Between these two trephine-holes the dura mater is separated from the bone and the special director introduced, entering at the one hole, emerging at the other, and lying throughout between the dura and the bone. The saw is now passed along the groove of the director, the handles affixed, and the bone intervening between the two trephine-holes divided, not straight out to the surface, but bevelled or cut in such an oblique manner that the bone-flap, when replaced, rests on a ledge (see [Figs. 17]-[19]). The sawing process generates considerable heat, and the assistant should be instructed to keep up irrigation with saline solution or sterilized water. The sawing is carried out by steady side-to-side traction, without jerks; if the saw breaks, the special handle may be attached, thus obviating the necessity of introducing a new saw.

Fig. 17. First Stage in the Formation of an Osteoplastic Flap. Gigli’s saw, protected from the dura mater by the special director, passing between the two trephine-holes. For further description, see text.

Fig. 18. Second Stage in the Formation of an Osteoplastic Flap. The bone-flap turned down and the dura mater exposed.

Fig. 19. Third Stage in the Formation of an Osteoplastic Flap. The dural flap turned down and the brain exposed. Note the relation of the scalp, bone, and dural incisions to one another.

The dura is now separated from the bone along the line of the two vertical incisions, and the visceral blade of de Vilbiss’s forceps insinuated beneath the bone, starting at one trephine-hole and working downwards to the lower limit of the incision. It is essential that the operator should be satisfied with the ‘morcellement’ of small portions of bone at each bite of the instrument. At the lower end of each of the vertical incisions the forceps is directed inwards for 14 to 12 inch so as to weaken the base of the flap.

To lift up the osteoplastic flap, a stout elevator or spatula is introduced beneath the bone at its upper part, leverage applied, and, as soon as sufficient elevation has been attained, the dura mater carefully separated from the whole of the under aspect of the flap.
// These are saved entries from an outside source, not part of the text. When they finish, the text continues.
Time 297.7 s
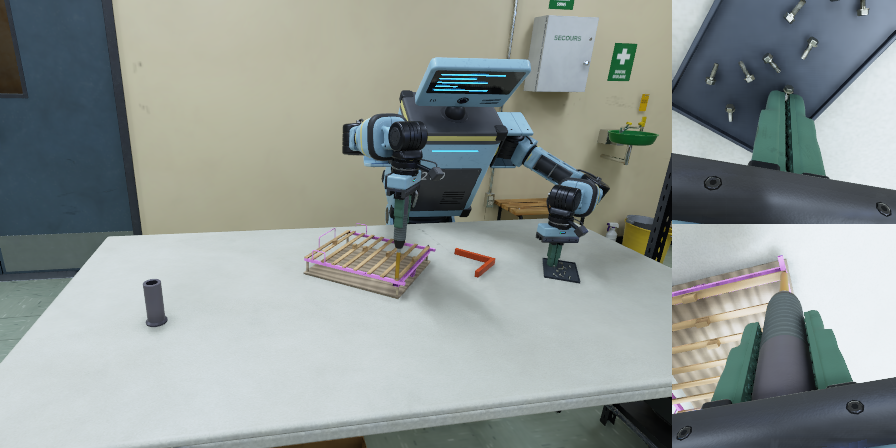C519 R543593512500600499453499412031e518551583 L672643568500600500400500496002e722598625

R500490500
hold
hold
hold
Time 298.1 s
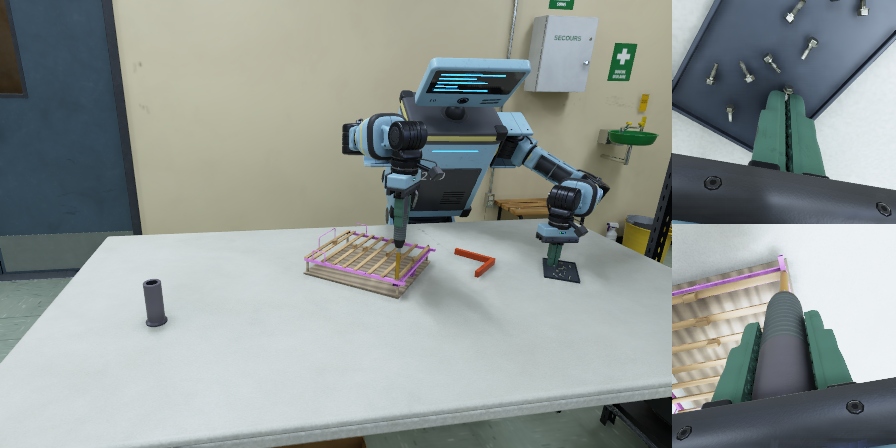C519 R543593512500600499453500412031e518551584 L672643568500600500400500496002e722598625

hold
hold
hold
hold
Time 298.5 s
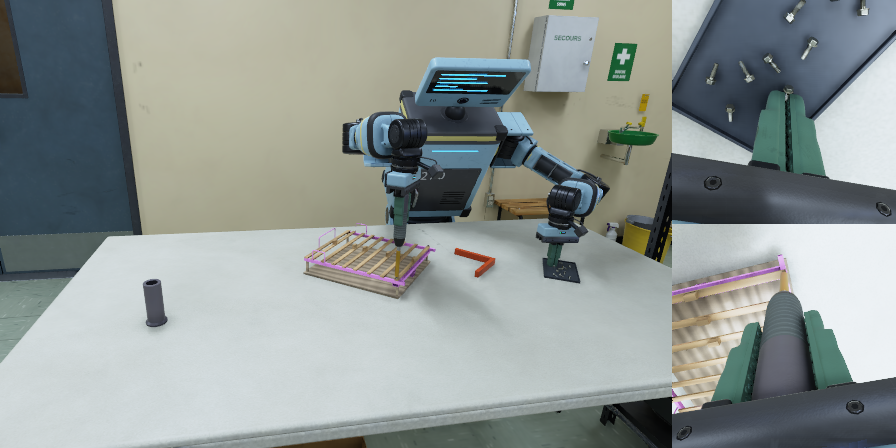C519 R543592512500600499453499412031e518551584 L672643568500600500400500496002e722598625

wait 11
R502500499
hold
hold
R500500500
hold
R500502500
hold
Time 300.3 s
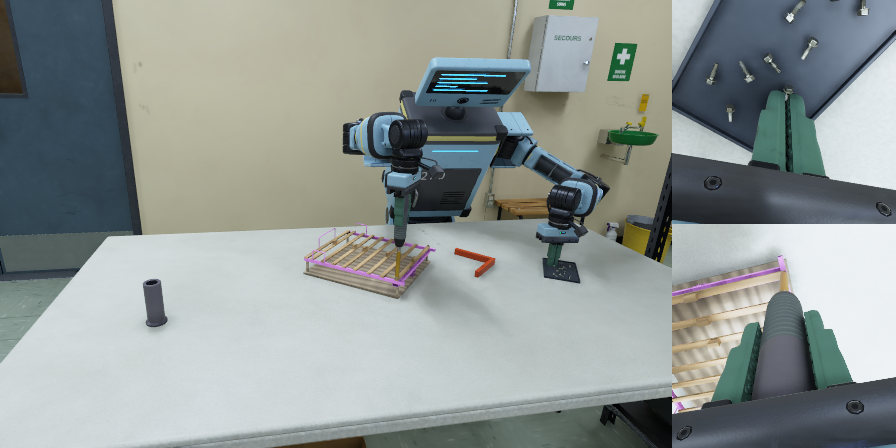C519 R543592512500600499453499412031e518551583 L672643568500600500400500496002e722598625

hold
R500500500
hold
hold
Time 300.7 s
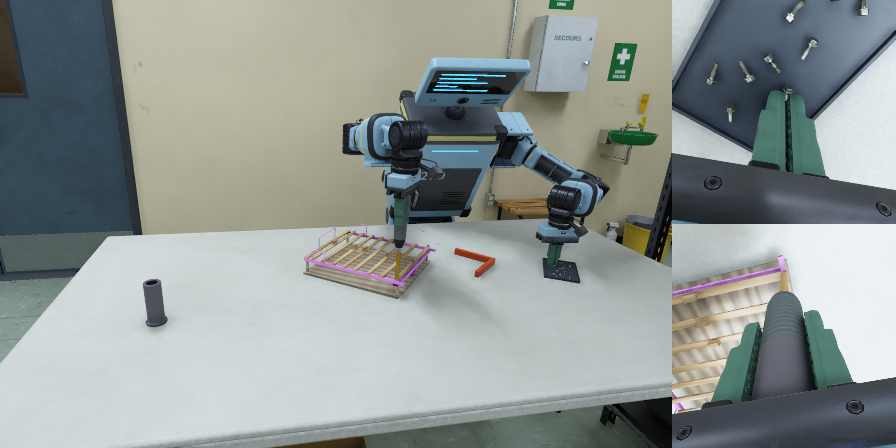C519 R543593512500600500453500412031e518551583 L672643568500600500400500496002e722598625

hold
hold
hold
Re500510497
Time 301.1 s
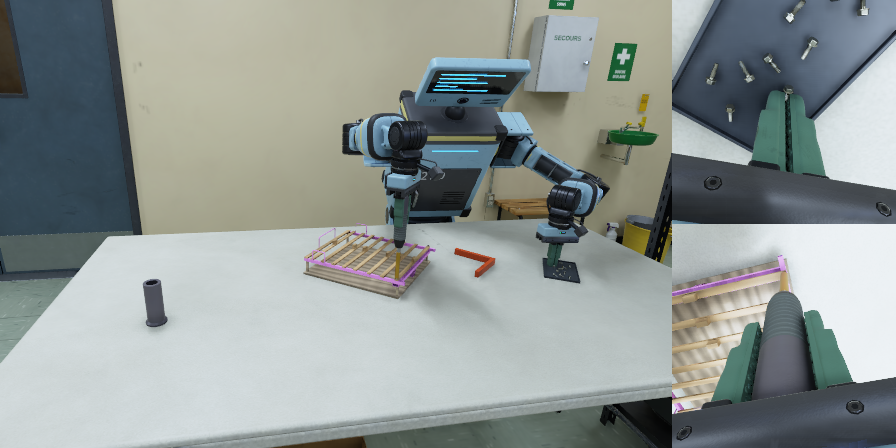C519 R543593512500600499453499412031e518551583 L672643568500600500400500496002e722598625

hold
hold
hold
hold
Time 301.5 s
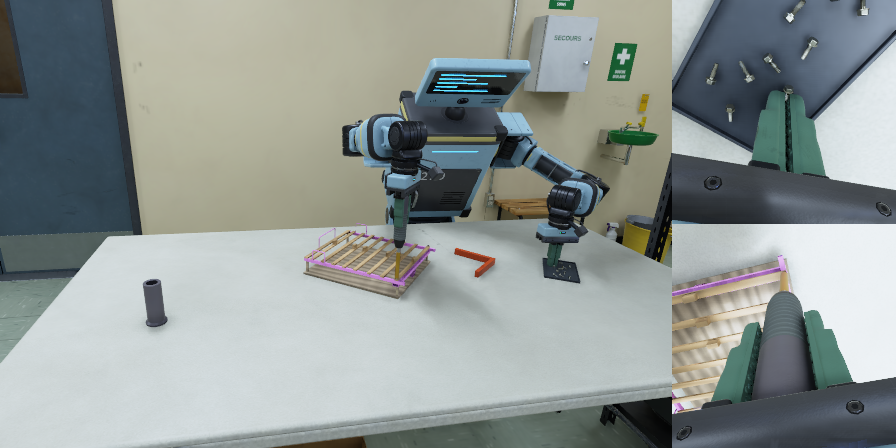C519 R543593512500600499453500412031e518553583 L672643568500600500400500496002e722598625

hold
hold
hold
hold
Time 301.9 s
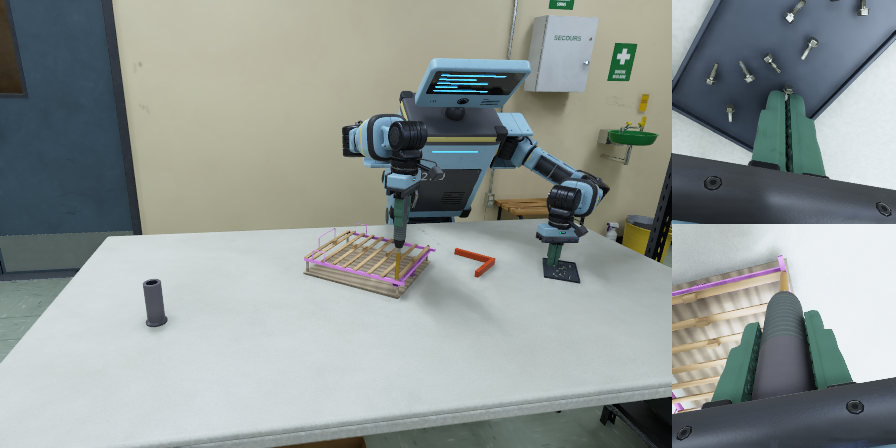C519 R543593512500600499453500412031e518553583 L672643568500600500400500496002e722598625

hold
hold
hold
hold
The flap is then grasped at its upper part with both hands and, with a quick but forcible jerk, broken across at its base, the assistant at the same time aiding the correct linear fracture of the bone by a flat spatula applied to the outer aspect of the base of the flap. Insomuch as the flap is most usually framed in the parieto-temporal region—for the exposure of the motor area—the base of the flap, being formed from the squamous portion of the temporal bone, is comparatively weak. Fracture is then readily obtained. Under other circumstances the base may be sufficiently weakened by the application of the de Vilbiss forceps or by the use of the Gigli saw.

The bone-flap is thrown back and enveloped in gauze. Its basal region is examined for a possible injury to meningeal vessels. In the event of such complications the bleeding vessel is clipped, ligatured, or underrun. Possibly some branch of the anterior division of the middle meningeal artery, running in an osseous canal, may require to be controlled by foraminal occlusion—with a wooden match, bone peg, cotton-wool, or aseptic wax.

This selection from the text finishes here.